Understanding AI and Some Key Terminology

AI comes with a plethora of technology and terminology, much of it inscrutable to all but data scientists. Users of Chat AI don’t require an in-depth knowledge of AI terms nor the technical concepts involved. The system’s conversational nature allows intuitive interactions without specialized background knowledge of how things work. Focusing on what Chat AI can actually do is more important.
In preparing this book I’ve struggled with what would be the professional thing for me to do as an author of a book about AI. The conventional approach is to provide a short explanation of the science and a review of frequently-used terms.
I’m not going to do that.
I’m going to offer here a few external links to what I think are some reasonably comprehensible short descriptions of AI basics.
What’s the future of AI?: McKinsey & Co. (April 2024) has a good set of explainers.
Likewise Gartner’s Generative AI (undated) isn’t bad.
Futurepedia offers a not-bad summary of AI Fundamentals (Published December 2024)
Having disposed of the how-to, I’m now going to introduce some terms that I do think are valuable to understand. Not because you need to know them to use the software. Only that this set of terms points to some key aspects of how the current generation of AI actually operates.
My use case for tackling these terms and concepts is authors and publishers who (i) want to go a level deeper on AI, for whatever reason, or (ii) want to understand the context of the current criticisms of AI, or (iii) want to contribute to strategic discussions of how their colleagues or organizations should approach AI.
In other words, this is not what you need to know, but, rather, what you might like to know. Here they are, in non-alphabetical order:
Prompts and Prompting
You can open up Chat AI software and just type in a question (very much as you do currently for a Google search). For Chat AI that’s called a “prompt.” But “prompting” has developed into something more elaborate, a skill-set for how to structure your AI conversations to achieve optimal results. (Much more on this below.)
Large Language Model (LLM)
Large Language Models work by analyzing huge amounts of (mostly) written material, allowing them to predict what words or sentences should come next in a conversation or a piece of writing. They don’t ‘understand’ language in the human sense, instead processing text by breaking it down into smaller pieces (called tokens), and then converting the tokens into numbers. They process the text as numbers, regurgitating more numbers, which are then converted back into text on output. That’s an overly simplified explanation of why Chat AI does not ‘contain’ copyrighted work: it’s built with numbers that represent a vast abstraction from the underlying texts.
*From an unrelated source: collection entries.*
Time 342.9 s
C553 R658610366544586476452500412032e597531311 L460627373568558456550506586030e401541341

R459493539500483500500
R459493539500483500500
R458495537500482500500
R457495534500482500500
LLMs are trained on how language is typically used and then generate responses based on this understanding. We tend to underestimate just how predictable most language is. Chat AI can generate text that is (sometimes shockingly) similar to existing literature, but, by design, it doesn’t have the capability to retrieve specific excerpts or copies of copyrighted texts. (I know, many of you have heard about the New York Times lawsuit against OpenAI—the Times was able to get ChatGPT to regurgitate some portions of previously-published articles verbatim. That was a bug that’s been mostly fixed.)
I think it’s important to have at least a sense of the way LLMs work with language. This article on LinkedIn is about how AI handles translation, but serves as a simple primer on LLM’s process. A more comprehensive “jargon free” explanation can be found here.
Generative AI
The most important thing to understand this term is the “generative” part. Generative AI generates new text.
Generative Pre-trained Transformer (GPT)
This, the nerdiest of the terminology here, describes a specific type of LLM developed by OpenAI. “Generative” indicates its ability to create text, “pre-trained” signifies that it has been trained on a large body of text data, and “transformer” references the software that it uses. Knowing what GPT stands for is helpful only so that you understand what the GPT in ChatGPT represents.
ChatGPT
ChatGPT is the software you see; GPT is what’s behind the software. Users experience ChatGPT, not the GPT behind it. As noted above, ChatGPT is just one of several Chat AI online software systems, with similar functionality.
One more term that you’ll encounter frequently that is unfamiliar to many is:
Corpus
The dictionary definition of corpus is “a collection of written texts” (though, in fact, it’s not always text). The term is used in reference to what GPTs are trained on: vast corpuses of (mostly) text. We’re told that the largest corpuses contain trillions of words. For mere mortals that’s impossible to comprehend. Don’t you think of Wikipedia as enormous, containing a vast number of words? Well, there are a mere 4.5 billion words in Wikipedia—GPT-4 was trained on well over a trillion.
I think that it’s important to consider this scale. Authors, understandably, are worried that the 75,000 words, plus or minus, in their book might have been sucked into a large language model. Perhaps they have (more below). But assuming this is the case, consider just how little value any one book has to the magnitude of today’s large language models. It’s truly insignificant. Beyond insignificant. Even 10,000 books is chump change.